Comments to the Authors:

Please note here if the review is uploaded as an attachment.

Reviewer #1: CEBC has been well-studied by many researchers, including Drs. Alkon, Mauk, Thompson, de Zeeuw, and Hesslow. While there are agreement and disagreement among research groups (e.g., if synaptic plasticity is involved in the learning), this manuscript answers an important question of how the synergy of MLI inhibitory synaptic transmission and excitatory synaptic plasticity is involved in the CEBC learning process. The author built the in silico cerebellar system using a supercomputer with a high temporal resolution and challenged the motor learning theory.

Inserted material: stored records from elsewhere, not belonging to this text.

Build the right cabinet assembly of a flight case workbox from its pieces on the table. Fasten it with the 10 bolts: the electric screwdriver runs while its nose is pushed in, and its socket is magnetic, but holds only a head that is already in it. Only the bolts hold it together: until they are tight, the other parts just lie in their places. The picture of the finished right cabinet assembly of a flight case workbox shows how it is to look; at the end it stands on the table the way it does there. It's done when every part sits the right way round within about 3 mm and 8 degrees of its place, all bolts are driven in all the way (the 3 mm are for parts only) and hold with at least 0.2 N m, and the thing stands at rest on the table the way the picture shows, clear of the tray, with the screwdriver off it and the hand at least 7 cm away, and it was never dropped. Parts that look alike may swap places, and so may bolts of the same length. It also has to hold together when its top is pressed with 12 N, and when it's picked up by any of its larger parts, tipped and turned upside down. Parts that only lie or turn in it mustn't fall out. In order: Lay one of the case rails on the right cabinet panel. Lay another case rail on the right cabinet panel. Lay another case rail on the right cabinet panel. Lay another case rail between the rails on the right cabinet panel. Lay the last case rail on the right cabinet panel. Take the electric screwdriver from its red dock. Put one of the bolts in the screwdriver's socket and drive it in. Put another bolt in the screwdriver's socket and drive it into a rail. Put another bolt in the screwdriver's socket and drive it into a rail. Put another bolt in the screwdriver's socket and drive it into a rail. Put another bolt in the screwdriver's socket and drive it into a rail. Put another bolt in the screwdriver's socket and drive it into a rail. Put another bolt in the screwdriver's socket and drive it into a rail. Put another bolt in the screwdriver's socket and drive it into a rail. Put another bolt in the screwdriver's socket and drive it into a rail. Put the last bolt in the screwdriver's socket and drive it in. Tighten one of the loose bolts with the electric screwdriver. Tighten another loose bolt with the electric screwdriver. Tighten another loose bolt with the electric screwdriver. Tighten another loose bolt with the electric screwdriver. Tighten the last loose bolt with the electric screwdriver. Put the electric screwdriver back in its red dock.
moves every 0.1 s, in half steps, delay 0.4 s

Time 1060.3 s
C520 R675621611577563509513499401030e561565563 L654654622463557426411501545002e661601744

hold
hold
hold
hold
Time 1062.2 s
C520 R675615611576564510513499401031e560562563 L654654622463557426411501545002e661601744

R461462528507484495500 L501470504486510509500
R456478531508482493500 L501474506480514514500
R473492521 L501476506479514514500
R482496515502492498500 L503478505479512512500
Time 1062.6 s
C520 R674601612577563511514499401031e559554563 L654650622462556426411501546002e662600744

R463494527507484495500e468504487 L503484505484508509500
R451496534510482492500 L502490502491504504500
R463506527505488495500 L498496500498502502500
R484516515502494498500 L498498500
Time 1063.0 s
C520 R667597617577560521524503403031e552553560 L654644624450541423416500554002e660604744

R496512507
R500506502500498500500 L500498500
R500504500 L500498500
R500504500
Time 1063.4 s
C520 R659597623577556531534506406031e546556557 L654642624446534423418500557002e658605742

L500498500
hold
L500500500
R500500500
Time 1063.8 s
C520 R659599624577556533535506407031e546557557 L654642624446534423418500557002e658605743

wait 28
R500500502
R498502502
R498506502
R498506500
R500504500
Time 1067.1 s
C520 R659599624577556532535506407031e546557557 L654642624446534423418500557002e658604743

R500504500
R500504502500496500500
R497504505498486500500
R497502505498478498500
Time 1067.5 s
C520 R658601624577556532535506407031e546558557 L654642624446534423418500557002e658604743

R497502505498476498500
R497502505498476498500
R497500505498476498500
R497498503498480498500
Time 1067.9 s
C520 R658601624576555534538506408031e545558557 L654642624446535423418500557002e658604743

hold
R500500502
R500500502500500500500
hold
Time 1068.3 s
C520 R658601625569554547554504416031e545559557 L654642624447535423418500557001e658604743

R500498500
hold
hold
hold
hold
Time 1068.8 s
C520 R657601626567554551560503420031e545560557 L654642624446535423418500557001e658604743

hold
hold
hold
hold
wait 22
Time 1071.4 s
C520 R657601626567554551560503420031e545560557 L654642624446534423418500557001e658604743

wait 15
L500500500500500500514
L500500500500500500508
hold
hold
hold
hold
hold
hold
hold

The conclusion was plausible in their relatively simplified system, and the resultant message closely aligned with previous experimental outcome from coauthors of Prof. de Zeeuw’s group (BoeleH De ZeeuwCI 2018sciadv).

My questions and comments are following:

1.

I wonder the intrinsic excitability of neurons is a critical factor, which may change the simulation outcome. I would like to ask the result as an independent figure when PC excitability is set high (e.g., basal firing frequency rate to 150% increase) and low (e.g., basal firing rate to 60% decrease) in both upbound and downbound PCs.

2.

Schreurs and Alken (1991; 1997)(Schreurs et al., Brain Res. 1991 doi: 10.1016/0006-8993(91)91100-f. PMID: 1868333; Schreurs et al., J Neurophysiol. 1997 doi: 10.1152/jn.1997.77.1.86. PMID: 9120599) suggested an increase in the PC firing frequency during CEBC and excitability of dendrites. However, the manuscript merely discuss:

“655 The neurons were single-point but maintained salient discharge properties, e.g., non-linear I-f

656 relationship, burst/pause and rebound responses [56]. The absence of dendritic integration is a minor

657 issue, since the CEBC input is “mono-dimensional” (a tone) and does not require dendritic integration

658 over an extended multiparametric space. …

I consider PC dendrites more complex than the authors expect, and they have both dendritic integration, branch-specific compartmentalization, and branch-specific enhancement (Zang et al./De Schutter 2018 Cell Rep; Ohtsuki et al./ Hansel, 2012 Neuron; Busch & Hansel, 2023 Science). Therefore, the claim of this manuscript may miss a biological significance. One of the researchers found that the difference of the branch excitability confers the branch-specific information processing of synaptic transmission, too (Ohtsuki, 2020 JNS). I wish the authors to describe the comment on it with referring citations as a paragraph. In fact, L7-SK2 mice show impaired CEBC (Grasselli, Boele, / Hansel 2020 PLoS Biol). Thus, this manuscript will be established if it append the discussion as for another hypothesis or prediction. L.655-658 should be rephrased.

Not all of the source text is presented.